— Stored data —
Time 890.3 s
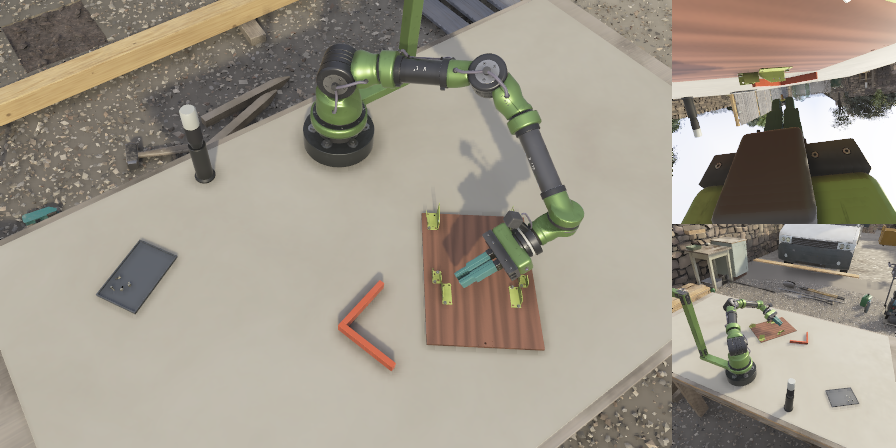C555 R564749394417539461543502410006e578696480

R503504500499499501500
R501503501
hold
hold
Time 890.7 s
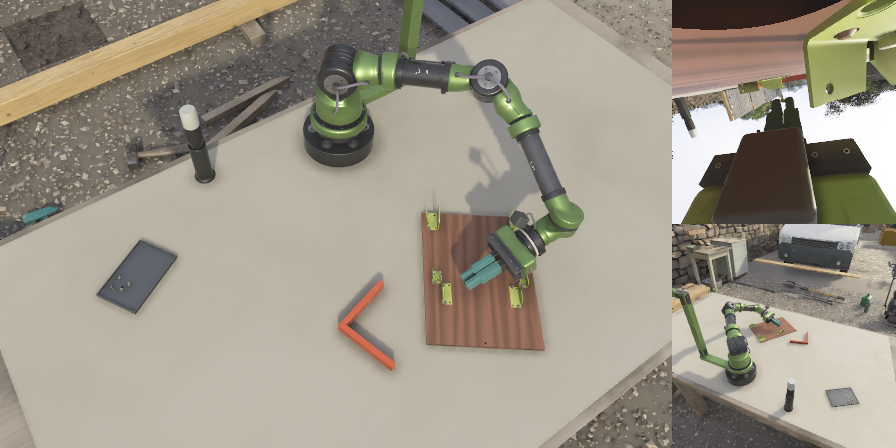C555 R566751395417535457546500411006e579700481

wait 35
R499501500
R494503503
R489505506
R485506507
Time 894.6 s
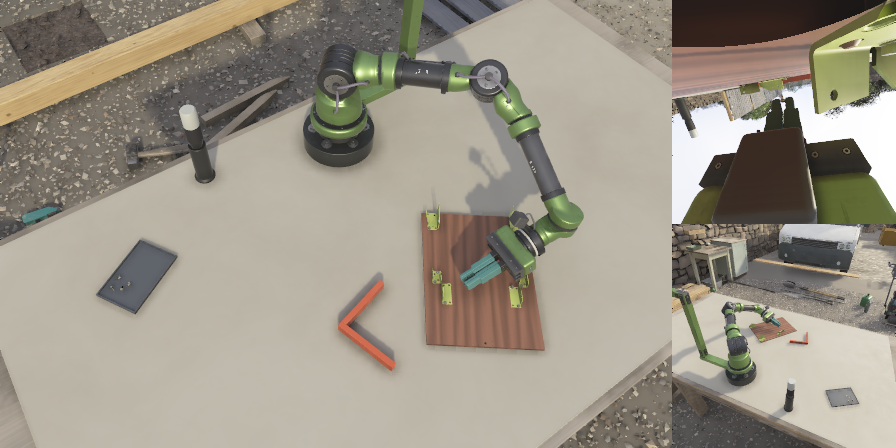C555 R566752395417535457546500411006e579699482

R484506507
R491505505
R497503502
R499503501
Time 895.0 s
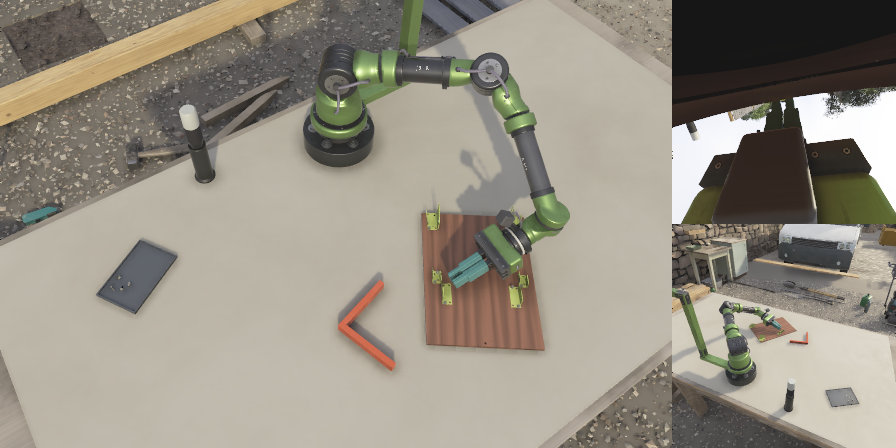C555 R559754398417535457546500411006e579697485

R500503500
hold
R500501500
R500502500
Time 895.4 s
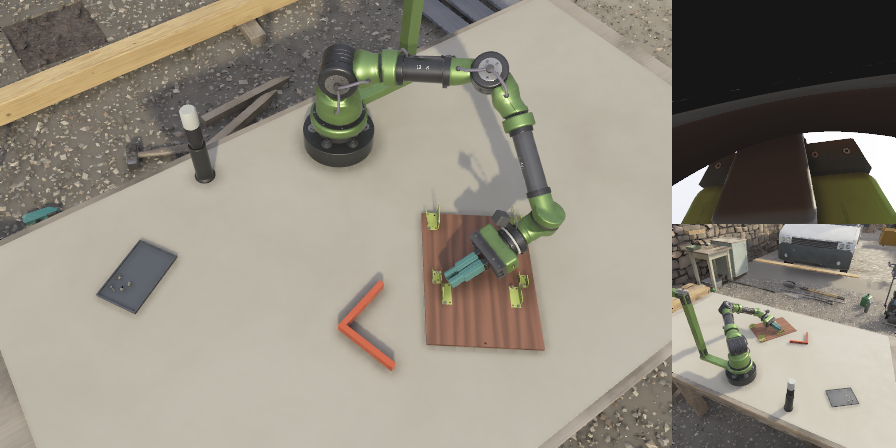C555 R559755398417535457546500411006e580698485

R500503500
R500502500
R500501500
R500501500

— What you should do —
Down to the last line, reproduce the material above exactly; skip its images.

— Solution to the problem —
Time 890.3 s
C555 R564749394417539461543502410006e578696480

R503504500499499501500
R501503501
hold
hold
Time 890.7 s
C555 R566751395417535457546500411006e579700481

wait 35
R499501500
R494503503
R489505506
R485506507
Time 894.6 s
C555 R566752395417535457546500411006e579699482

R484506507
R491505505
R497503502
R499503501
Time 895.0 s
C555 R559754398417535457546500411006e579697485

R500503500
hold
R500501500
R500502500
Time 895.4 s
C555 R559755398417535457546500411006e580698485

R500503500
R500502500
R500501500
R500501500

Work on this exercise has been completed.